BLICK: Marc Hirschi, es gab viele Spekulationen rund um Ihren Wechsel zum UAE Team Emirates. Wie haben Sie diese wahrgenommen?
Marc Hirschi: Sport ist Unterhaltungs-Business. Es ist doch klar, dass viel geredet und geschrieben wird.
Der BLICK schrieb unter anderem: «Hirschi will kein Rad-Soldat mehr sein» und «Hirschi wird Millionär».
Jeder darf denken, was er will. Das ist normal. Wenn ich Journalist wäre, würde ich wohl auch schreiben, was die Leute lesen wollen.
Wie verändert Geld eine Person?
Vielleicht muss ich mir in den Ferien künftig weniger häufig überlegen, ob ich mir etwas wirklich leisten kann oder nicht. Aber ich selbst ändere mich deswegen nicht, ich bin immer noch der Marc von früher. Ich habe allerdings Respekt davor, dass mich die Leute nun wegen des Geldes nun anders sehen.
Waren die Finanzen entscheidend für den Transfer?
Auf keinen Fall. Ich wollte einen Tapetenwechsel, suchte eine sportliche Challenge. Das UAE Team Emirates war in der letzten Saison die drittbeste Mannschaft, viele verschiedene Fahrer holten Siege, die jungen haben sehr gut performt. Das hat mich gereizt. Gleichzeitig ist das Team im Bereich Wissenschaft und Ernährung extrem weit. Langfristig bringt mich dieser Wechsel weiter.
Langfristig?
Ich will erneut sofort Erfolg haben, logisch. Aber ich habe herausgefunden, dass ich dann am meisten lerne, wenn es schwierig wird. Das war schon früher immer so. Es muss manchmal nach unten gehen, damit es wieder nach oben geht.
Über die Hintergründe seines Wechsels – Hirschi hatte beim Team DSM noch einen laufenden Vertrag – will der Berner nicht reden. Und schon gar nicht über die Spekulationen einiger holländischen Medien. Kein Wunder: Beide Teams haben eine Schweige-Vereinbarung.
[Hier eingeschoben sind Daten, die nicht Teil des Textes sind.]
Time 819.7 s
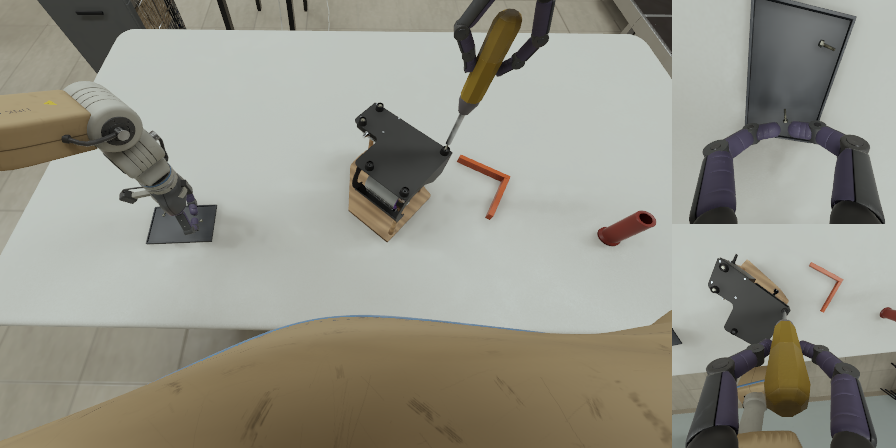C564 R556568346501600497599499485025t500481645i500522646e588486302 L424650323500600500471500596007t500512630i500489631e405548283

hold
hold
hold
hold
Ihr neuer Teammanager Mauro Gianetti hat bei vielen einen schlechten Ruf wegen seiner Vergangenheit. Ihm wurde Doping-Missbrauch vorgeworfen – als Fahrer und Sportlicher Leiter. Befürchten Sie nicht, dass dies auf Sie abfärben könnte?
Es liegt nicht an mir, seine Vergangenheit zu kommentieren. Bei den Verhandlungen hat er mich überzeugt, er ist sehr nahe am Team. Ihm ist es wichtig, eine Spass-Atmosphäre zu haben, alles soll familiär sein, Grüppchen darf es nicht geben. Und daneben wird hart trainiert.
Benutzen Sie das Rad-Wundermittel Ketone?
Nein. Ich habe es auch nie probiert.
Es ist nicht verboten und einige Top-Teams wie Jumbo-Visma setzen es bewusst ein.
Ich glaube nicht, dass Ketone so viel ausmacht. In meiner Karriere geht es derzeit um viel mehr.
Worum?
Mein Körper muss robuster werden. Aber mit den Jahren wird diese Härte auch kommen. Ich bin erst 22 Jahre alt und muss mir natürlich auch noch Zeit geben.
Wie ist es eigentlich in der Wüste?
Gar nicht so schlecht (schmunzelt). Kamelfleisch habe ich zwar gegessen, aber nur wenig – es hat mir nicht geschmeckt. Ansonsten sind die Trainingsbedingungen gut und die Leute sehr gastfreundlich.
Sie sind in ihrem dritten Profi-Jahr und nun ein Star. Was vermissen Sie von Ihrem alten Leben?
Die Tage daheim kann ich je länger, desto mehr an einer Hand abzählen. Ich erinnere mich an meine KV-Zeit: Damals wollte ich am liebsten herumreisen. Jetzt ist es umgekehrt – ich würde am liebsten zu Hause bleiben. Aber das gehört dazu. Ein normaler Job hat auch Nachteile, ich beklage mich also keinesfalls.